Availability SLA is an important criterion to enterprise customers when selecting a Cloud service provider. If the service provider doesn’t offer appropriate SLAs, they often don’t even make it to the “short list”.
As an example, Amazon’s EC2 availability SLA is 99.95%. Amazon also offers transparency by providing a website that publishes up-to-the-minute status on their services and any related issues. In the case of AWS, Amazon makes the following exclusions:
Amazon EC2 SLA Exclusions
The Service Commitment does not apply to any unavailability, suspension or termination of Amazon EC2, or any other Amazon EC2 performance issues:
- (i) that result from Service Suspensions described in Section 7.1 of the AWS Agreement;
- (ii) caused by factors outside of our reasonable control, including any force majeure event or Internet access or related problems beyond the demarcation point of Amazon EC2;
- (iii) that result from any actions or inactions of you or any third party;
- (iv) that result from your equipment, software or other technology and/or third party equipment, software or other technology (other than third party equipment within our direct control);
- (v) that result from failures of individual instances not attributable to Region Unavailability; or
- (vi) arising from our suspension and termination of your right to use Amazon EC2 in accordance with the AWS Agreement (collectively, the “Amazon EC2 SLA Exclusions”).

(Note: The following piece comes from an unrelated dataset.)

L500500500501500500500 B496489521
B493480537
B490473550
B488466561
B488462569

If availability is impacted by factors other than those explicitly listed in this agreement, we may issue a Service Credit considering such factors in our sole discretion.
Here is section 7.1 from AWS agreement:
- “…suspended for the duration of any unanticipated or unscheduled downtime or unavailability of any portion or all of the Services for any reason, including as a result of power outages, system failures or other interruptions…”
- we shall also be entitled, without any liability to you, to suspend access to any portion or all of the Services at any time, on a Service-wide basis:
- (a) for scheduled downtime to permit us to conduct maintenance or make modifications to any Service;
- (b) in the event of a denial of service attack or other attack on the Service or other event that we determine, in our sole discretion, may create a risk to the applicable Service, to you or to any of our other customers if the Service were not suspended; or
(c)in the event that we determine that any Service is prohibited by law or we otherwise determine that it is necessary or prudent to do so for legal or regulatory reasons (collectively, “Service Suspensions”).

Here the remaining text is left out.